Advances in Differentially-Private Synthetic Data Generation

Head shot of Cristobal Guzman. Differential Privacy (DP) has become the de facto standard for protecting users’ sensitive data in data analysis. Within this field, one of the most challenging problems is private synthetic data generation, which allows high-quality synthetic data to be shared publicly while retaining the original data’s statistical properties. However, worst-case query workloads often face steep computational or error-rate bottlenecks.

On Monday, June 22, 2-3pm, join the Data Science Institute for a seminar with Dr. Cristóbal Guzmán, Associate Professor, Institute for Mathematical and Computational Engineering, Pontificia Universidad Católica de Chile. In this seminar, Dr. Guzmán will present two recent theoretical advancements that address these challenges. The first is Private Relative Error Multiplicative weight update (PREM), a framework designed to produce DP synthetic data with relative error guarantees. While traditional DP mechanisms incur worst-case additive errors that must scale polynomially with the dataset, domain, or query family size, PREM establishes relative error bounds which are poly-logarithmic on the aforementioned quantities.
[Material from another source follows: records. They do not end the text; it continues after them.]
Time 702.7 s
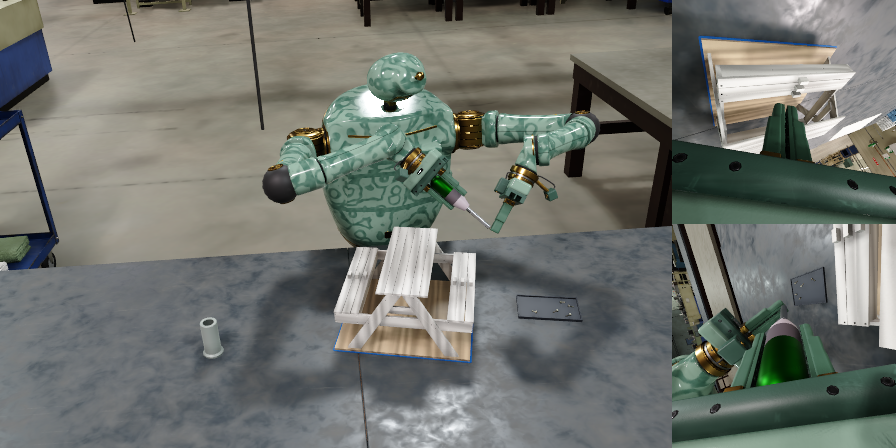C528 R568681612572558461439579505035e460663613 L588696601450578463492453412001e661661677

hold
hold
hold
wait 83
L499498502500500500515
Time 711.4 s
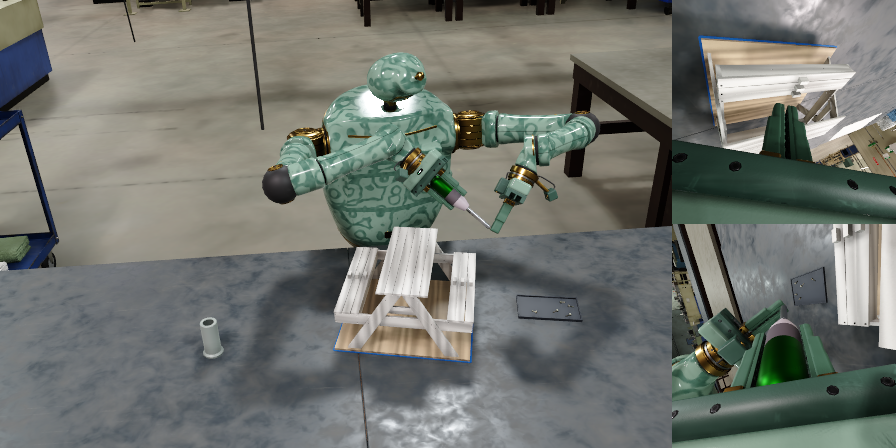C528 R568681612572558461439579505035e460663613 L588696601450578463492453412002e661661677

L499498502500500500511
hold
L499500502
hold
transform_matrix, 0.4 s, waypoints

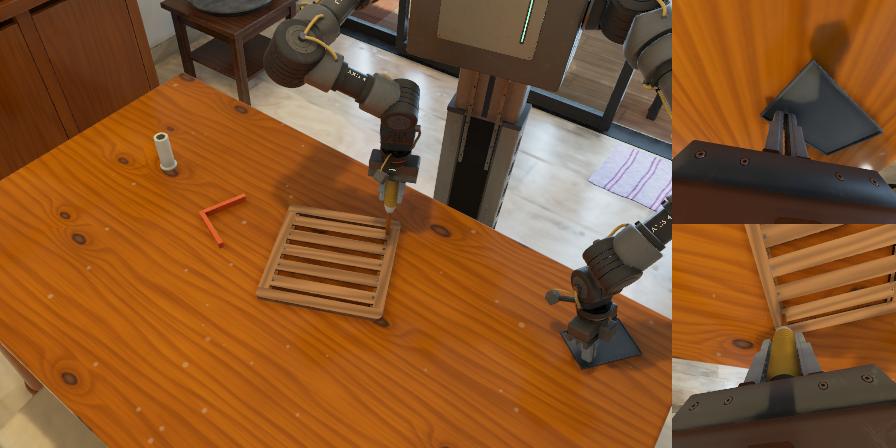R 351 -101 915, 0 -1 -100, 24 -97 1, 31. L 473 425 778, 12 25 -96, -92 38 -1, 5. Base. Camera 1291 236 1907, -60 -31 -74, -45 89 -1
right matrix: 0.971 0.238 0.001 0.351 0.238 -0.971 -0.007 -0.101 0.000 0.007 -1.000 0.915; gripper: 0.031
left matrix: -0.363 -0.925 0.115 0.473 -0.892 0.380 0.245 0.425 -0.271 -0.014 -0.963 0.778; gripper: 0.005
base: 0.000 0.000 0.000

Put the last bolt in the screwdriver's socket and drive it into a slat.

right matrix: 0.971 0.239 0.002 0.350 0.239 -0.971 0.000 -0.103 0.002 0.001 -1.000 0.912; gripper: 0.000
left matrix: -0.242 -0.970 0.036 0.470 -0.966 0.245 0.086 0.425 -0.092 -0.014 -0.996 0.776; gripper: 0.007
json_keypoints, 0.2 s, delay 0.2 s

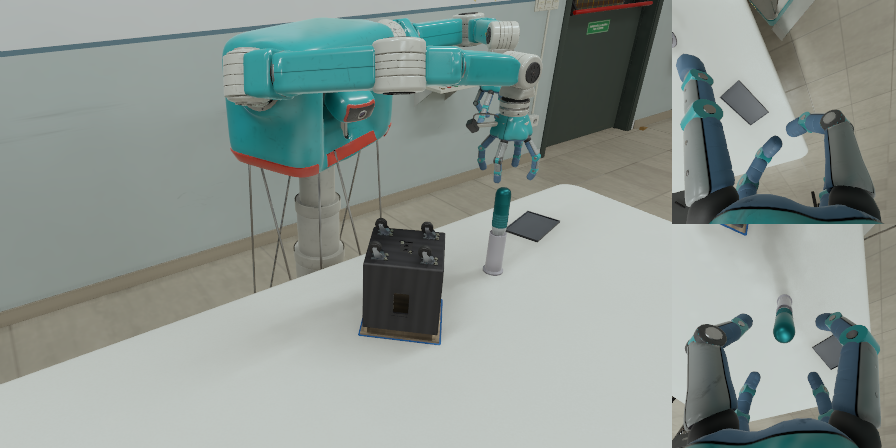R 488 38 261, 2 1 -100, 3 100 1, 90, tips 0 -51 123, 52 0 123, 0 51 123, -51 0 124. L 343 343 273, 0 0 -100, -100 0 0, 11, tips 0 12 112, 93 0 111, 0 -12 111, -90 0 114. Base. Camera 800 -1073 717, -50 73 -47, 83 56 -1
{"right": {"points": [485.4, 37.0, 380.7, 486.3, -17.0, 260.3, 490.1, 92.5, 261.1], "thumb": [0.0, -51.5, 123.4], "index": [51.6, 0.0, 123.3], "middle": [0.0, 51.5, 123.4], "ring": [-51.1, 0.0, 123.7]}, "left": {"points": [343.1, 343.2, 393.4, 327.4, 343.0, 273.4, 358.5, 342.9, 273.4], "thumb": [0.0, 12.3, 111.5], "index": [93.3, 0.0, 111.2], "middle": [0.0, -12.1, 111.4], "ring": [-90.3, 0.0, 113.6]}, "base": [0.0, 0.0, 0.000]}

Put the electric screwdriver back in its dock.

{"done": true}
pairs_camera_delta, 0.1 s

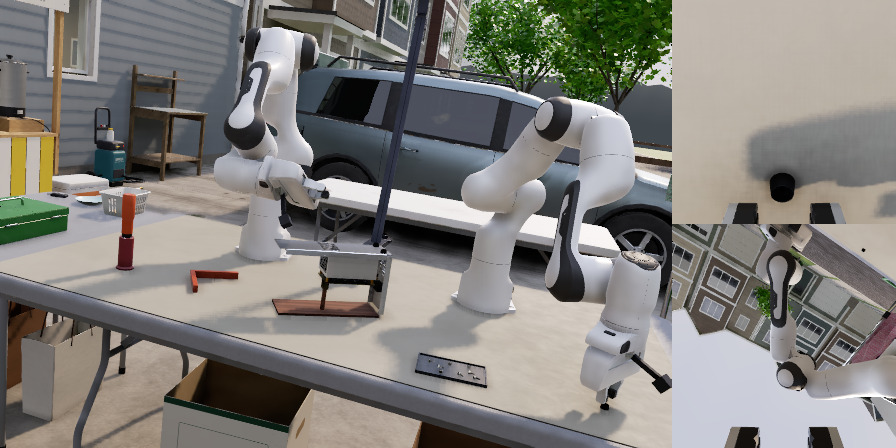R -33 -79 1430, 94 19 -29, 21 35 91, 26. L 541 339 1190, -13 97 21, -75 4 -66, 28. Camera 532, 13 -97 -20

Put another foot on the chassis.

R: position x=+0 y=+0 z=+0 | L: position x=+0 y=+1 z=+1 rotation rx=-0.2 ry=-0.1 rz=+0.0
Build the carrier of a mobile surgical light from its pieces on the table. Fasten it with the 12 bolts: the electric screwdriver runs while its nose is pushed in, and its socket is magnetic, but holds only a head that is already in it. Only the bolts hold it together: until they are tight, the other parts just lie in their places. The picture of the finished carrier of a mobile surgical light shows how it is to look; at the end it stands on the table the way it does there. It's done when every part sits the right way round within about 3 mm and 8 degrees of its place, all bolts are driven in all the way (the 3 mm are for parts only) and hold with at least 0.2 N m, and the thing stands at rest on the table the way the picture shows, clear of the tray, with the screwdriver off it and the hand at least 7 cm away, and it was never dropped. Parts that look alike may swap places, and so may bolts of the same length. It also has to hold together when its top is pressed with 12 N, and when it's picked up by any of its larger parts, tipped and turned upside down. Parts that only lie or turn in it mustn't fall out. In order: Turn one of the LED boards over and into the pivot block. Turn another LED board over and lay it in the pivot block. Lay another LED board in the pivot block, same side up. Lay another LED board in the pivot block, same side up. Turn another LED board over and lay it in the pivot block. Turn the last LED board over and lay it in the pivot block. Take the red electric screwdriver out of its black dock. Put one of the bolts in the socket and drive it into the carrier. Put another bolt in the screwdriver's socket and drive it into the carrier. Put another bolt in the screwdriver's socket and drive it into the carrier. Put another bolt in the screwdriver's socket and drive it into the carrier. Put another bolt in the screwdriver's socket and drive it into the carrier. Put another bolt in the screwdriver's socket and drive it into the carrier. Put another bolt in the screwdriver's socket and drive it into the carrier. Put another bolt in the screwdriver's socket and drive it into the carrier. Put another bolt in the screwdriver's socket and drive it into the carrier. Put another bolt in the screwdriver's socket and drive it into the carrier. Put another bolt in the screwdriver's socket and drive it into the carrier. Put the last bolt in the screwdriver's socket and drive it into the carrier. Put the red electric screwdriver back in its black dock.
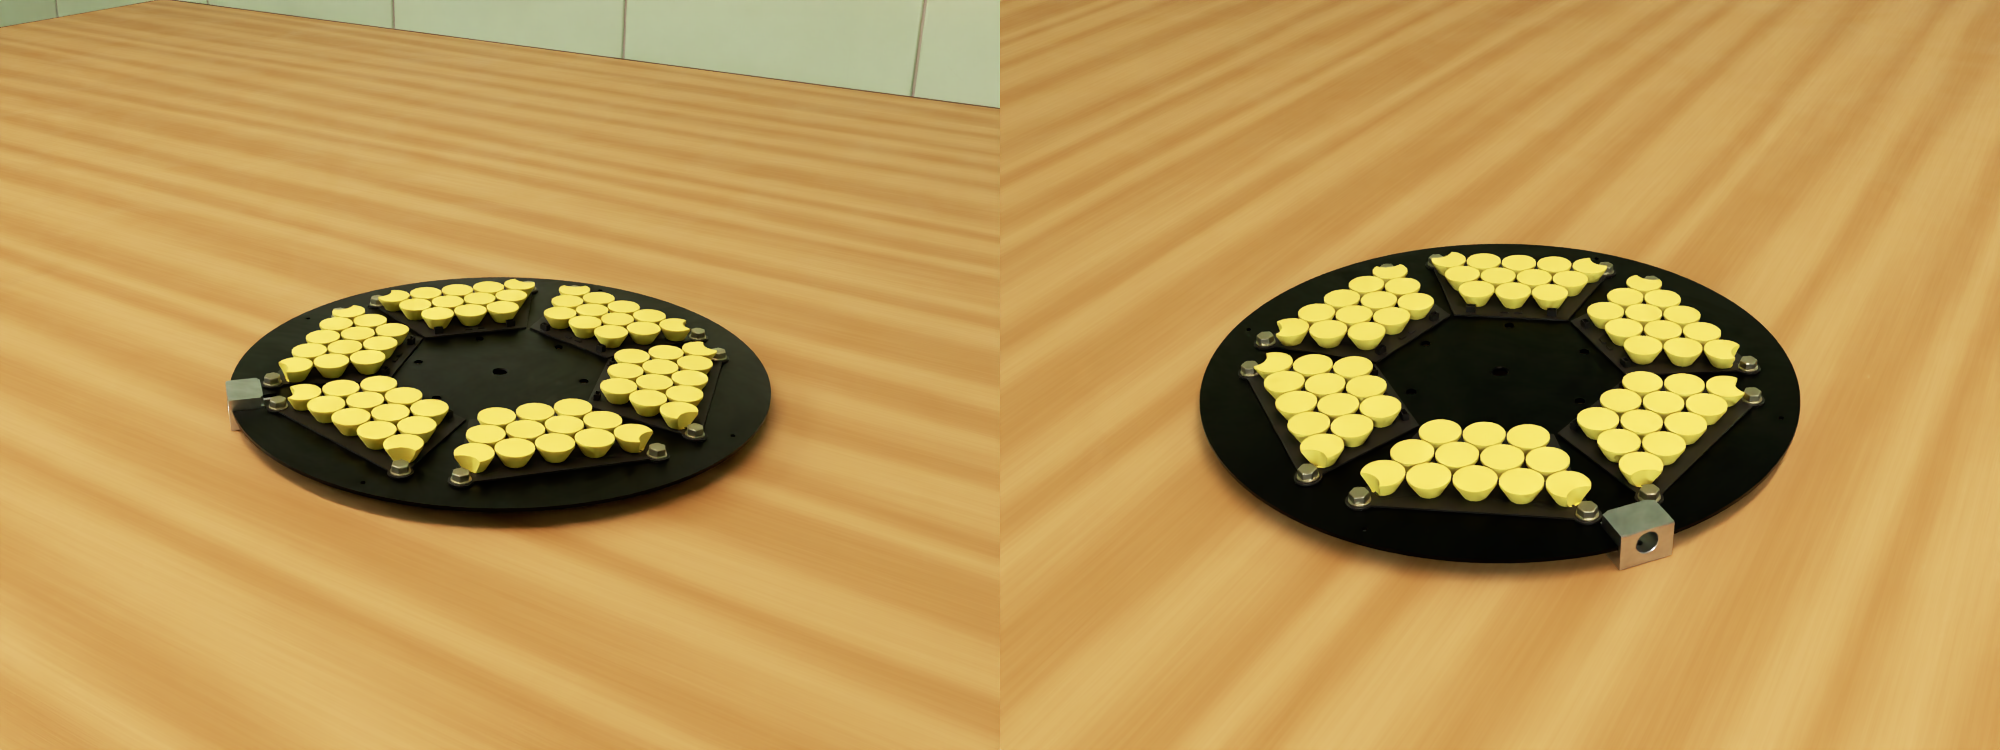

The second is the computational complexity of generating DP synthetic data by analyzing it through the lens of parameterized complexity. Dr. Guzmán will establish that private synthetic data generation is Fixed-Parameter Tractable (FPT) when parameterized by the treewidth of the query family’s incidence graph. He will outline two distinct algorithmic approaches that achieve optimal error rates across all regimes: a linear programming (LP) approach where the separation problem for the LP dual is rendered FPT via dynamic programming, and a subsampled private multiplicative weights method where sampling from the underlying high-dimensional distribution is shown to be FPT.

The seminar will be held in the Morgridge Hall Seminar Room (7560). Light refreshments will be served.